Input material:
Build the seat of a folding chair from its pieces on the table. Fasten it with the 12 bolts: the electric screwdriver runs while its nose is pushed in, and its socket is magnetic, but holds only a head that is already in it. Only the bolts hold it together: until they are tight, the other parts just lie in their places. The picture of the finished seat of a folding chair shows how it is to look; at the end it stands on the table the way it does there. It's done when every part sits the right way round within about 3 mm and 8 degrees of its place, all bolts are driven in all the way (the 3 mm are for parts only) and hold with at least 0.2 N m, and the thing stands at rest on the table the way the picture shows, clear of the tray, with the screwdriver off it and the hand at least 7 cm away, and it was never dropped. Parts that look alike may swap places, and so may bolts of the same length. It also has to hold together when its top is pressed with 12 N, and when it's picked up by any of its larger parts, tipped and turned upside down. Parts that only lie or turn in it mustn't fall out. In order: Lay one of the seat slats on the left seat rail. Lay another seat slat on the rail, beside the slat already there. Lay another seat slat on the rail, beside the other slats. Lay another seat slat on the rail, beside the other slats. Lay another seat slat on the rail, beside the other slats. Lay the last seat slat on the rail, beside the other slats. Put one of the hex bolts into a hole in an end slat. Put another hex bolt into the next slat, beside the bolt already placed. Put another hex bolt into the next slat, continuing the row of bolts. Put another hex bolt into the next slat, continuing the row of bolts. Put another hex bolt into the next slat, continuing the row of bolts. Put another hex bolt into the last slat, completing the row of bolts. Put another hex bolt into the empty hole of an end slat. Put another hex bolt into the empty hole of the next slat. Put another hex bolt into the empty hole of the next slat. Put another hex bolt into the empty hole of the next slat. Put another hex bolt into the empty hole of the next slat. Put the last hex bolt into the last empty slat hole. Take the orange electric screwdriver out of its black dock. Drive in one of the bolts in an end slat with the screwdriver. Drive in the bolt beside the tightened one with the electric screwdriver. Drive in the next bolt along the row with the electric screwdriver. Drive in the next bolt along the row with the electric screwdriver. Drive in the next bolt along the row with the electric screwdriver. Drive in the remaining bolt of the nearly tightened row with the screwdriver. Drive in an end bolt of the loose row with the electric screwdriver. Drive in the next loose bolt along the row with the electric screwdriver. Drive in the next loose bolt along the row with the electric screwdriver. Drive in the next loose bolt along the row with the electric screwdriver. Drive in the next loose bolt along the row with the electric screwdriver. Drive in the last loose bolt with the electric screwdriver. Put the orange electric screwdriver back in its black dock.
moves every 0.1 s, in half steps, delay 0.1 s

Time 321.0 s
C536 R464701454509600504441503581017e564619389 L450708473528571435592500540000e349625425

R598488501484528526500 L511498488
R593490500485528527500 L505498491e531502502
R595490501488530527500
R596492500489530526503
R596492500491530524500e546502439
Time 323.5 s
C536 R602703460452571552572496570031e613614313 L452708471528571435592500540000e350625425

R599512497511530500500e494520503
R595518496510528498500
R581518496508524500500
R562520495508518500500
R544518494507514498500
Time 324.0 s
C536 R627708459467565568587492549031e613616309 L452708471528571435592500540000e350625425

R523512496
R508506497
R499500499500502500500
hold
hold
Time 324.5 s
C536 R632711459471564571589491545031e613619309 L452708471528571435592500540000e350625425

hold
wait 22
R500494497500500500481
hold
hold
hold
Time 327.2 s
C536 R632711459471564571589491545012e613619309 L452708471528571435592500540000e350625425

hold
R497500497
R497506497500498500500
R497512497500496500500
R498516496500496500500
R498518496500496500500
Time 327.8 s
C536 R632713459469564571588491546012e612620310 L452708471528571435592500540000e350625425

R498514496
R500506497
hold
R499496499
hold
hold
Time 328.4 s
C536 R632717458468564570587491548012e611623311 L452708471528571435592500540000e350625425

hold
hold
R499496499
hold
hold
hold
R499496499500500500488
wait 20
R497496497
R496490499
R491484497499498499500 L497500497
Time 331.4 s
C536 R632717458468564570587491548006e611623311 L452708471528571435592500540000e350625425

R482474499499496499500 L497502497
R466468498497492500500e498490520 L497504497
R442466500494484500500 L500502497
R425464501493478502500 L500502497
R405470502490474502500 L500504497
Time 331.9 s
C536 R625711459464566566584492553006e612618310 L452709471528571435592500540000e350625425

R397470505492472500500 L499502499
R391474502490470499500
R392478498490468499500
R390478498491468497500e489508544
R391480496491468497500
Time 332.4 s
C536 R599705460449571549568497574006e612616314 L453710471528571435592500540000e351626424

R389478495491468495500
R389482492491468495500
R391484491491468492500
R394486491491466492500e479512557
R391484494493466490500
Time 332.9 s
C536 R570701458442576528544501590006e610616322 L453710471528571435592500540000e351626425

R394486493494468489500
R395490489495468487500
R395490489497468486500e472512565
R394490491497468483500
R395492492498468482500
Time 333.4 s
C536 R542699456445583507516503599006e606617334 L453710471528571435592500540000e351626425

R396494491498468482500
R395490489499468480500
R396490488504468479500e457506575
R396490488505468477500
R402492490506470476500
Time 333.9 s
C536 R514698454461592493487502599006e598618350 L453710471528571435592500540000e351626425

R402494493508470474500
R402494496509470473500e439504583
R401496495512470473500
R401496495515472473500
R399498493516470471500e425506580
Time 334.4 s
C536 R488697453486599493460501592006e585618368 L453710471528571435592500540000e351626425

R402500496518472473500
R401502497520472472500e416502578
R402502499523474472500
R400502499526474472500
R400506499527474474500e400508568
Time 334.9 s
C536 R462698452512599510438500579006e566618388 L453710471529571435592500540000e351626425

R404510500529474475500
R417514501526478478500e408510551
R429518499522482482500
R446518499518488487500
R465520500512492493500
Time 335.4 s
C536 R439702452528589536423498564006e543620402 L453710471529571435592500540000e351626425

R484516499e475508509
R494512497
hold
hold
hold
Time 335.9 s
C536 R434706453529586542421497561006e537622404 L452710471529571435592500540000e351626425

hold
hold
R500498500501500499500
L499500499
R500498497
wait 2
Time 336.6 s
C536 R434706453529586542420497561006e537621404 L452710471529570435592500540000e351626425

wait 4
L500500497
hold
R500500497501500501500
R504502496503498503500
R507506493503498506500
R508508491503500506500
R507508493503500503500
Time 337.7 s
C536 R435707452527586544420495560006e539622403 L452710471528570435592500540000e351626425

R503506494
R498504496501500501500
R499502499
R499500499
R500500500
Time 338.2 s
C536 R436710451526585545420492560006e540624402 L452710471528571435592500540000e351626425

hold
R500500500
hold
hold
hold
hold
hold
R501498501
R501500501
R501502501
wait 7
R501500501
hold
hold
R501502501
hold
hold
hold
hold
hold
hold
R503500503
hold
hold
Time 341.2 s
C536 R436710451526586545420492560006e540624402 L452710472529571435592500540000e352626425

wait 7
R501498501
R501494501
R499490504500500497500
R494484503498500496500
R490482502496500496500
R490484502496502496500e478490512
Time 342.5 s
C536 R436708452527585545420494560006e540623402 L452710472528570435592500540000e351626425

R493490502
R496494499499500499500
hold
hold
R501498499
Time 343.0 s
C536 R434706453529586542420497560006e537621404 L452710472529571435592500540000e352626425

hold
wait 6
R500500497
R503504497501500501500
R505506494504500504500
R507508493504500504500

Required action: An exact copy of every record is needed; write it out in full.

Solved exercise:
Build the seat of a folding chair from its pieces on the table. Fasten it with the 12 bolts: the electric screwdriver runs while its nose is pushed in, and its socket is magnetic, but holds only a head that is already in it. Only the bolts hold it together: until they are tight, the other parts just lie in their places. The picture of the finished seat of a folding chair shows how it is to look; at the end it stands on the table the way it does there. It's done when every part sits the right way round within about 3 mm and 8 degrees of its place, all bolts are driven in all the way (the 3 mm are for parts only) and hold with at least 0.2 N m, and the thing stands at rest on the table the way the picture shows, clear of the tray, with the screwdriver off it and the hand at least 7 cm away, and it was never dropped. Parts that look alike may swap places, and so may bolts of the same length. It also has to hold together when its top is pressed with 12 N, and when it's picked up by any of its larger parts, tipped and turned upside down. Parts that only lie or turn in it mustn't fall out. In order: Lay one of the seat slats on the left seat rail. Lay another seat slat on the rail, beside the slat already there. Lay another seat slat on the rail, beside the other slats. Lay another seat slat on the rail, beside the other slats. Lay another seat slat on the rail, beside the other slats. Lay the last seat slat on the rail, beside the other slats. Put one of the hex bolts into a hole in an end slat. Put another hex bolt into the next slat, beside the bolt already placed. Put another hex bolt into the next slat, continuing the row of bolts. Put another hex bolt into the next slat, continuing the row of bolts. Put another hex bolt into the next slat, continuing the row of bolts. Put another hex bolt into the last slat, completing the row of bolts. Put another hex bolt into the empty hole of an end slat. Put another hex bolt into the empty hole of the next slat. Put another hex bolt into the empty hole of the next slat. Put another hex bolt into the empty hole of the next slat. Put another hex bolt into the empty hole of the next slat. Put the last hex bolt into the last empty slat hole. Take the orange electric screwdriver out of its black dock. Drive in one of the bolts in an end slat with the screwdriver. Drive in the bolt beside the tightened one with the electric screwdriver. Drive in the next bolt along the row with the electric screwdriver. Drive in the next bolt along the row with the electric screwdriver. Drive in the next bolt along the row with the electric screwdriver. Drive in the remaining bolt of the nearly tightened row with the screwdriver. Drive in an end bolt of the loose row with the electric screwdriver. Drive in the next loose bolt along the row with the electric screwdriver. Drive in the next loose bolt along the row with the electric screwdriver. Drive in the next loose bolt along the row with the electric screwdriver. Drive in the next loose bolt along the row with the electric screwdriver. Drive in the last loose bolt with the electric screwdriver. Put the orange electric screwdriver back in its black dock.
moves every 0.1 s, in half steps, delay 0.1 s

Time 321.0 s
C536 R464701454509600504441503581017e564619389 L450708473528571435592500540000e349625425

R598488501484528526500 L511498488
R593490500485528527500 L505498491e531502502
R595490501488530527500
R596492500489530526503
R596492500491530524500e546502439
Time 323.5 s
C536 R602703460452571552572496570031e613614313 L452708471528571435592500540000e350625425

R599512497511530500500e494520503
R595518496510528498500
R581518496508524500500
R562520495508518500500
R544518494507514498500
Time 324.0 s
C536 R627708459467565568587492549031e613616309 L452708471528571435592500540000e350625425

R523512496
R508506497
R499500499500502500500
hold
hold
Time 324.5 s
C536 R632711459471564571589491545031e613619309 L452708471528571435592500540000e350625425

hold
wait 22
R500494497500500500481
hold
hold
hold
Time 327.2 s
C536 R632711459471564571589491545012e613619309 L452708471528571435592500540000e350625425

hold
R497500497
R497506497500498500500
R497512497500496500500
R498516496500496500500
R498518496500496500500
Time 327.8 s
C536 R632713459469564571588491546012e612620310 L452708471528571435592500540000e350625425

R498514496
R500506497
hold
R499496499
hold
hold
Time 328.4 s
C536 R632717458468564570587491548012e611623311 L452708471528571435592500540000e350625425

hold
hold
R499496499
hold
hold
hold
R499496499500500500488
wait 20
R497496497
R496490499
R491484497499498499500 L497500497
Time 331.4 s
C536 R632717458468564570587491548006e611623311 L452708471528571435592500540000e350625425

R482474499499496499500 L497502497
R466468498497492500500e498490520 L497504497
R442466500494484500500 L500502497
R425464501493478502500 L500502497
R405470502490474502500 L500504497
Time 331.9 s
C536 R625711459464566566584492553006e612618310 L452709471528571435592500540000e350625425

R397470505492472500500 L499502499
R391474502490470499500
R392478498490468499500
R390478498491468497500e489508544
R391480496491468497500
Time 332.4 s
C536 R599705460449571549568497574006e612616314 L453710471528571435592500540000e351626424

R389478495491468495500
R389482492491468495500
R391484491491468492500
R394486491491466492500e479512557
R391484494493466490500
Time 332.9 s
C536 R570701458442576528544501590006e610616322 L453710471528571435592500540000e351626425

R394486493494468489500
R395490489495468487500
R395490489497468486500e472512565
R394490491497468483500
R395492492498468482500
Time 333.4 s
C536 R542699456445583507516503599006e606617334 L453710471528571435592500540000e351626425

R396494491498468482500
R395490489499468480500
R396490488504468479500e457506575
R396490488505468477500
R402492490506470476500
Time 333.9 s
C536 R514698454461592493487502599006e598618350 L453710471528571435592500540000e351626425

R402494493508470474500
R402494496509470473500e439504583
R401496495512470473500
R401496495515472473500
R399498493516470471500e425506580
Time 334.4 s
C536 R488697453486599493460501592006e585618368 L453710471528571435592500540000e351626425

R402500496518472473500
R401502497520472472500e416502578
R402502499523474472500
R400502499526474472500
R400506499527474474500e400508568
Time 334.9 s
C536 R462698452512599510438500579006e566618388 L453710471529571435592500540000e351626425

R404510500529474475500
R417514501526478478500e408510551
R429518499522482482500
R446518499518488487500
R465520500512492493500
Time 335.4 s
C536 R439702452528589536423498564006e543620402 L453710471529571435592500540000e351626425

R484516499e475508509
R494512497
hold
hold
hold
Time 335.9 s
C536 R434706453529586542421497561006e537622404 L452710471529571435592500540000e351626425

hold
hold
R500498500501500499500
L499500499
R500498497
wait 2
Time 336.6 s
C536 R434706453529586542420497561006e537621404 L452710471529570435592500540000e351626425

wait 4
L500500497
hold
R500500497501500501500
R504502496503498503500
R507506493503498506500
R508508491503500506500
R507508493503500503500
Time 337.7 s
C536 R435707452527586544420495560006e539622403 L452710471528570435592500540000e351626425

R503506494
R498504496501500501500
R499502499
R499500499
R500500500
Time 338.2 s
C536 R436710451526585545420492560006e540624402 L452710471528571435592500540000e351626425

hold
R500500500
hold
hold
hold
hold
hold
R501498501
R501500501
R501502501
wait 7
R501500501
hold
hold
R501502501
hold
hold
hold
hold
hold
hold
R503500503
hold
hold
Time 341.2 s
C536 R436710451526586545420492560006e540624402 L452710472529571435592500540000e352626425

wait 7
R501498501
R501494501
R499490504500500497500
R494484503498500496500
R490482502496500496500
R490484502496502496500e478490512
Time 342.5 s
C536 R436708452527585545420494560006e540623402 L452710472528570435592500540000e351626425

R493490502
R496494499499500499500
hold
hold
R501498499
Time 343.0 s
C536 R434706453529586542420497560006e537621404 L452710472529571435592500540000e352626425

hold
wait 6
R500500497
R503504497501500501500
R505506494504500504500
R507508493504500504500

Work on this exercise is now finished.